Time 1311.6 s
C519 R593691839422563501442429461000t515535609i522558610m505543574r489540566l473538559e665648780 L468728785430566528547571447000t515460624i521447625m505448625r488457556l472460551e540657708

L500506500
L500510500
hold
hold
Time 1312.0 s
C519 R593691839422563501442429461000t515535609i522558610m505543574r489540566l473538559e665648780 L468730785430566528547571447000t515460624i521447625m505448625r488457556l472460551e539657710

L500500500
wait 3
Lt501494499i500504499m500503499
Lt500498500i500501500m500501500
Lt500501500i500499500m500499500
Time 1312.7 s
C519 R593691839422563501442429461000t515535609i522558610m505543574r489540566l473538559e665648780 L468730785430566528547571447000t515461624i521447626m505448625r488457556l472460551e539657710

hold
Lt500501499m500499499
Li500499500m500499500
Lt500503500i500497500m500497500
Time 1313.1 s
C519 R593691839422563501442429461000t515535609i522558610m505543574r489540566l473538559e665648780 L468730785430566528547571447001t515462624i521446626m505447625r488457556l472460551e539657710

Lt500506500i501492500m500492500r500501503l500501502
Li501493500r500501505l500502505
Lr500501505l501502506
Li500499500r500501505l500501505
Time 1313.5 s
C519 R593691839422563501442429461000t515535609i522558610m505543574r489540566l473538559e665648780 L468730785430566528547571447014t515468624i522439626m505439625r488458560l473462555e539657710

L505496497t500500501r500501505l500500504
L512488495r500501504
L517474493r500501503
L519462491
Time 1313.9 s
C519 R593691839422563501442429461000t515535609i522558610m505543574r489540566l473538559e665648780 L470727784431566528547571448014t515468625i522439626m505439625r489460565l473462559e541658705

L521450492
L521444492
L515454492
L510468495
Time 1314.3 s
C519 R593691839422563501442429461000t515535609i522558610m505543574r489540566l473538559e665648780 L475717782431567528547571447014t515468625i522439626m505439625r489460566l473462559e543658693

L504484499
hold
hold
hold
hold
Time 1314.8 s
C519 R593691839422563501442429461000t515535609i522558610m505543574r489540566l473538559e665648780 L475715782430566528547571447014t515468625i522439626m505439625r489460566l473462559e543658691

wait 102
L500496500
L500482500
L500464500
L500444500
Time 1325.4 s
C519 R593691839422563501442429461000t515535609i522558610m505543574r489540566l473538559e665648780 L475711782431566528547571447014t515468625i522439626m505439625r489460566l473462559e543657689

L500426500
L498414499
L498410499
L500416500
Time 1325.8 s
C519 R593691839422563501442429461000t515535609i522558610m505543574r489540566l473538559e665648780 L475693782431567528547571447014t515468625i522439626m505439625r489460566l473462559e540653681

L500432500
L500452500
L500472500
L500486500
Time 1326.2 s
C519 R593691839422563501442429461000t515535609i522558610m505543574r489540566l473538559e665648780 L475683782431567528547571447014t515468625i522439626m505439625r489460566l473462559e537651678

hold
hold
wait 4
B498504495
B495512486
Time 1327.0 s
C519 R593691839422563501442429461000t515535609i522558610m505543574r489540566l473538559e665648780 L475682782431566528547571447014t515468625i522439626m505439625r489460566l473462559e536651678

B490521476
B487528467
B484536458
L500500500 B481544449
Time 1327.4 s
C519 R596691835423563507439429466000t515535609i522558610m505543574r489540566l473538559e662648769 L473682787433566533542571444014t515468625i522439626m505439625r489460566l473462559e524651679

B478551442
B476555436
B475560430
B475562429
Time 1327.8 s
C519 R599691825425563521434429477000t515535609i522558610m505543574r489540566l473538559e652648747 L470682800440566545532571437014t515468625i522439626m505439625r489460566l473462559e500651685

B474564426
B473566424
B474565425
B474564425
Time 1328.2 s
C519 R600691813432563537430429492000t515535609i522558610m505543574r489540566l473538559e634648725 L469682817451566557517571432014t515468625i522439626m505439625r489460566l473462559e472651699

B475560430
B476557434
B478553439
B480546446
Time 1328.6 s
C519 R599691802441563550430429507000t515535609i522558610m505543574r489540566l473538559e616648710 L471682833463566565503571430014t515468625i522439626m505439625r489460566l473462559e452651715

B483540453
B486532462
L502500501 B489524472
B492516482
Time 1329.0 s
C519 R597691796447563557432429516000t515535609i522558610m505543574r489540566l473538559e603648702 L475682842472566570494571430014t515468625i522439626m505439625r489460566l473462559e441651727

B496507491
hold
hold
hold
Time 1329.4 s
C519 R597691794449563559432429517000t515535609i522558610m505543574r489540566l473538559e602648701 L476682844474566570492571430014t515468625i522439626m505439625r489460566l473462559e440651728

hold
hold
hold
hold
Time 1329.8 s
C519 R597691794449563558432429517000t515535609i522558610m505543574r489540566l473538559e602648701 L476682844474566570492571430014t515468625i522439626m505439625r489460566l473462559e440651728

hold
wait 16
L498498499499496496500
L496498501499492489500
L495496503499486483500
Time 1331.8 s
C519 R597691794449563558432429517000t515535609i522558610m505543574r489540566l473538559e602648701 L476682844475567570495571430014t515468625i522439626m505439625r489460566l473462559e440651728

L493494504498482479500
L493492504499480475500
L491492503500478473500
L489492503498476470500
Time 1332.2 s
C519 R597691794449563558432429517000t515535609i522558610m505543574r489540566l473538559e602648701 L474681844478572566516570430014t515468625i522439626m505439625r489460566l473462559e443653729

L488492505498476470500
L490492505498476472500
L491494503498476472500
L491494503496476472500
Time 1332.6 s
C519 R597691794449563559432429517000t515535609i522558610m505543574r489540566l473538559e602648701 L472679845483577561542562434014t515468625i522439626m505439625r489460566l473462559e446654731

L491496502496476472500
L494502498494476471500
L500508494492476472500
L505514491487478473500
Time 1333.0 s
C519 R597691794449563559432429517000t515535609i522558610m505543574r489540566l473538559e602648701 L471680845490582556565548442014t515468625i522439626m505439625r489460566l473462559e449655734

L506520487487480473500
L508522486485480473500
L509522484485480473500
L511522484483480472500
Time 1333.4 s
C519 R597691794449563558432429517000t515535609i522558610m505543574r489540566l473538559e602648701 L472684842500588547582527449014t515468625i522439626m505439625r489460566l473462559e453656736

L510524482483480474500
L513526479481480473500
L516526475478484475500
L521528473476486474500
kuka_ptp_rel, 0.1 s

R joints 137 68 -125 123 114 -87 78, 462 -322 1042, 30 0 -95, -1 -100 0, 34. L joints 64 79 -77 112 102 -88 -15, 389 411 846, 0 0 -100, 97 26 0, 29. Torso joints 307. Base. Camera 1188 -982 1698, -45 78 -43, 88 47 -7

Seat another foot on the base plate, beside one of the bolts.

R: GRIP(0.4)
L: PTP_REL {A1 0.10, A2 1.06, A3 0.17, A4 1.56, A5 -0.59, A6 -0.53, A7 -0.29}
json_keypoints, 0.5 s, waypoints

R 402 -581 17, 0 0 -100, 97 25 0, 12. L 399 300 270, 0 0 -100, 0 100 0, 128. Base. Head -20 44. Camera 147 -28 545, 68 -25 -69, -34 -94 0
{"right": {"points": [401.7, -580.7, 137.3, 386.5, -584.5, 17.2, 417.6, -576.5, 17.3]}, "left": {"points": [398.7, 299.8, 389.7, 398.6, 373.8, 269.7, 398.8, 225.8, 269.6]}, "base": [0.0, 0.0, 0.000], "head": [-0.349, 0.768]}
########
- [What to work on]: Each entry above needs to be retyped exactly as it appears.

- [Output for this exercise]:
Time 1311.6 s
C519 R593691839422563501442429461000t515535609i522558610m505543574r489540566l473538559e665648780 L468728785430566528547571447000t515460624i521447625m505448625r488457556l472460551e540657708

L500506500
L500510500
hold
hold
Time 1312.0 s
C519 R593691839422563501442429461000t515535609i522558610m505543574r489540566l473538559e665648780 L468730785430566528547571447000t515460624i521447625m505448625r488457556l472460551e539657710

L500500500
wait 3
Lt501494499i500504499m500503499
Lt500498500i500501500m500501500
Lt500501500i500499500m500499500
Time 1312.7 s
C519 R593691839422563501442429461000t515535609i522558610m505543574r489540566l473538559e665648780 L468730785430566528547571447000t515461624i521447626m505448625r488457556l472460551e539657710

hold
Lt500501499m500499499
Li500499500m500499500
Lt500503500i500497500m500497500
Time 1313.1 s
C519 R593691839422563501442429461000t515535609i522558610m505543574r489540566l473538559e665648780 L468730785430566528547571447001t515462624i521446626m505447625r488457556l472460551e539657710

Lt500506500i501492500m500492500r500501503l500501502
Li501493500r500501505l500502505
Lr500501505l501502506
Li500499500r500501505l500501505
Time 1313.5 s
C519 R593691839422563501442429461000t515535609i522558610m505543574r489540566l473538559e665648780 L468730785430566528547571447014t515468624i522439626m505439625r488458560l473462555e539657710

L505496497t500500501r500501505l500500504
L512488495r500501504
L517474493r500501503
L519462491
Time 1313.9 s
C519 R593691839422563501442429461000t515535609i522558610m505543574r489540566l473538559e665648780 L470727784431566528547571448014t515468625i522439626m505439625r489460565l473462559e541658705

L521450492
L521444492
L515454492
L510468495
Time 1314.3 s
C519 R593691839422563501442429461000t515535609i522558610m505543574r489540566l473538559e665648780 L475717782431567528547571447014t515468625i522439626m505439625r489460566l473462559e543658693

L504484499
hold
hold
hold
hold
Time 1314.8 s
C519 R593691839422563501442429461000t515535609i522558610m505543574r489540566l473538559e665648780 L475715782430566528547571447014t515468625i522439626m505439625r489460566l473462559e543658691

wait 102
L500496500
L500482500
L500464500
L500444500
Time 1325.4 s
C519 R593691839422563501442429461000t515535609i522558610m505543574r489540566l473538559e665648780 L475711782431566528547571447014t515468625i522439626m505439625r489460566l473462559e543657689

L500426500
L498414499
L498410499
L500416500
Time 1325.8 s
C519 R593691839422563501442429461000t515535609i522558610m505543574r489540566l473538559e665648780 L475693782431567528547571447014t515468625i522439626m505439625r489460566l473462559e540653681

L500432500
L500452500
L500472500
L500486500
Time 1326.2 s
C519 R593691839422563501442429461000t515535609i522558610m505543574r489540566l473538559e665648780 L475683782431567528547571447014t515468625i522439626m505439625r489460566l473462559e537651678

hold
hold
wait 4
B498504495
B495512486
Time 1327.0 s
C519 R593691839422563501442429461000t515535609i522558610m505543574r489540566l473538559e665648780 L475682782431566528547571447014t515468625i522439626m505439625r489460566l473462559e536651678

B490521476
B487528467
B484536458
L500500500 B481544449
Time 1327.4 s
C519 R596691835423563507439429466000t515535609i522558610m505543574r489540566l473538559e662648769 L473682787433566533542571444014t515468625i522439626m505439625r489460566l473462559e524651679

B478551442
B476555436
B475560430
B475562429
Time 1327.8 s
C519 R599691825425563521434429477000t515535609i522558610m505543574r489540566l473538559e652648747 L470682800440566545532571437014t515468625i522439626m505439625r489460566l473462559e500651685

B474564426
B473566424
B474565425
B474564425
Time 1328.2 s
C519 R600691813432563537430429492000t515535609i522558610m505543574r489540566l473538559e634648725 L469682817451566557517571432014t515468625i522439626m505439625r489460566l473462559e472651699

B475560430
B476557434
B478553439
B480546446
Time 1328.6 s
C519 R599691802441563550430429507000t515535609i522558610m505543574r489540566l473538559e616648710 L471682833463566565503571430014t515468625i522439626m505439625r489460566l473462559e452651715

B483540453
B486532462
L502500501 B489524472
B492516482
Time 1329.0 s
C519 R597691796447563557432429516000t515535609i522558610m505543574r489540566l473538559e603648702 L475682842472566570494571430014t515468625i522439626m505439625r489460566l473462559e441651727

B496507491
hold
hold
hold
Time 1329.4 s
C519 R597691794449563559432429517000t515535609i522558610m505543574r489540566l473538559e602648701 L476682844474566570492571430014t515468625i522439626m505439625r489460566l473462559e440651728

hold
hold
hold
hold
Time 1329.8 s
C519 R597691794449563558432429517000t515535609i522558610m505543574r489540566l473538559e602648701 L476682844474566570492571430014t515468625i522439626m505439625r489460566l473462559e440651728

hold
wait 16
L498498499499496496500
L496498501499492489500
L495496503499486483500
Time 1331.8 s
C519 R597691794449563558432429517000t515535609i522558610m505543574r489540566l473538559e602648701 L476682844475567570495571430014t515468625i522439626m505439625r489460566l473462559e440651728

L493494504498482479500
L493492504499480475500
L491492503500478473500
L489492503498476470500
Time 1332.2 s
C519 R597691794449563558432429517000t515535609i522558610m505543574r489540566l473538559e602648701 L474681844478572566516570430014t515468625i522439626m505439625r489460566l473462559e443653729

L488492505498476470500
L490492505498476472500
L491494503498476472500
L491494503496476472500
Time 1332.6 s
C519 R597691794449563559432429517000t515535609i522558610m505543574r489540566l473538559e602648701 L472679845483577561542562434014t515468625i522439626m505439625r489460566l473462559e446654731

L491496502496476472500
L494502498494476471500
L500508494492476472500
L505514491487478473500
Time 1333.0 s
C519 R597691794449563559432429517000t515535609i522558610m505543574r489540566l473538559e602648701 L471680845490582556565548442014t515468625i522439626m505439625r489460566l473462559e449655734

L506520487487480473500
L508522486485480473500
L509522484485480473500
L511522484483480472500
Time 1333.4 s
C519 R597691794449563558432429517000t515535609i522558610m505543574r489540566l473538559e602648701 L472684842500588547582527449014t515468625i522439626m505439625r489460566l473462559e453656736

L510524482483480474500
L513526479481480473500
L516526475478484475500
L521528473476486474500
kuka_ptp_rel, 0.1 s

R joints 137 68 -125 123 114 -87 78, 462 -322 1042, 30 0 -95, -1 -100 0, 34. L joints 64 79 -77 112 102 -88 -15, 389 411 846, 0 0 -100, 97 26 0, 29. Torso joints 307. Base. Camera 1188 -982 1698, -45 78 -43, 88 47 -7

Seat another foot on the base plate, beside one of the bolts.

R: GRIP(0.4)
L: PTP_REL {A1 0.10, A2 1.06, A3 0.17, A4 1.56, A5 -0.59, A6 -0.53, A7 -0.29}
json_keypoints, 0.5 s, waypoints

R 402 -581 17, 0 0 -100, 97 25 0, 12. L 399 300 270, 0 0 -100, 0 100 0, 128. Base. Head -20 44. Camera 147 -28 545, 68 -25 -69, -34 -94 0
{"right": {"points": [401.7, -580.7, 137.3, 386.5, -584.5, 17.2, 417.6, -576.5, 17.3]}, "left": {"points": [398.7, 299.8, 389.7, 398.6, 373.8, 269.7, 398.8, 225.8, 269.6]}, "base": [0.0, 0.0, 0.000], "head": [-0.349, 0.768]}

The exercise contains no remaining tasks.